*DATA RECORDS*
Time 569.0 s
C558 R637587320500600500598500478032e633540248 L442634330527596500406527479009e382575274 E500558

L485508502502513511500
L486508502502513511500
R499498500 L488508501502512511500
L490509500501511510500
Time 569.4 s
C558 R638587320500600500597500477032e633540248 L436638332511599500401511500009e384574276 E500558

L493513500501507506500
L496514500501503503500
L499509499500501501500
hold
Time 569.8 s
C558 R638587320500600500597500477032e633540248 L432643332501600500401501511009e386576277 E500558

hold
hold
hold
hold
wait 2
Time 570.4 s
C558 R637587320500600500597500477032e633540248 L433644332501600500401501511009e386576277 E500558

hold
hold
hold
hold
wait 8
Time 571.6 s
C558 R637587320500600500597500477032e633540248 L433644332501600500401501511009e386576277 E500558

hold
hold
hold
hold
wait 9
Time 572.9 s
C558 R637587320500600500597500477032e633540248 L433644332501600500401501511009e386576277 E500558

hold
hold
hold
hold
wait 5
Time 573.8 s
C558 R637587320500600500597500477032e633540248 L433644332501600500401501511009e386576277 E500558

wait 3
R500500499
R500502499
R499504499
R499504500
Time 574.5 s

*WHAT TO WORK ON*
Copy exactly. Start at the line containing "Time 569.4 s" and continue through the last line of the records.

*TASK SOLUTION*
Time 569.4 s
C558 R638587320500600500597500477032e633540248 L436638332511599500401511500009e384574276 E500558

L493513500501507506500
L496514500501503503500
L499509499500501501500
hold
Time 569.8 s
C558 R638587320500600500597500477032e633540248 L432643332501600500401501511009e386576277 E500558

hold
hold
hold
hold
wait 2
Time 570.4 s
C558 R637587320500600500597500477032e633540248 L433644332501600500401501511009e386576277 E500558

hold
hold
hold
hold
wait 8
Time 571.6 s
C558 R637587320500600500597500477032e633540248 L433644332501600500401501511009e386576277 E500558

hold
hold
hold
hold
wait 9
Time 572.9 s
C558 R637587320500600500597500477032e633540248 L433644332501600500401501511009e386576277 E500558

hold
hold
hold
hold
wait 5
Time 573.8 s
C558 R637587320500600500597500477032e633540248 L433644332501600500401501511009e386576277 E500558

wait 3
R500500499
R500502499
R499504499
R499504500
Time 574.5 s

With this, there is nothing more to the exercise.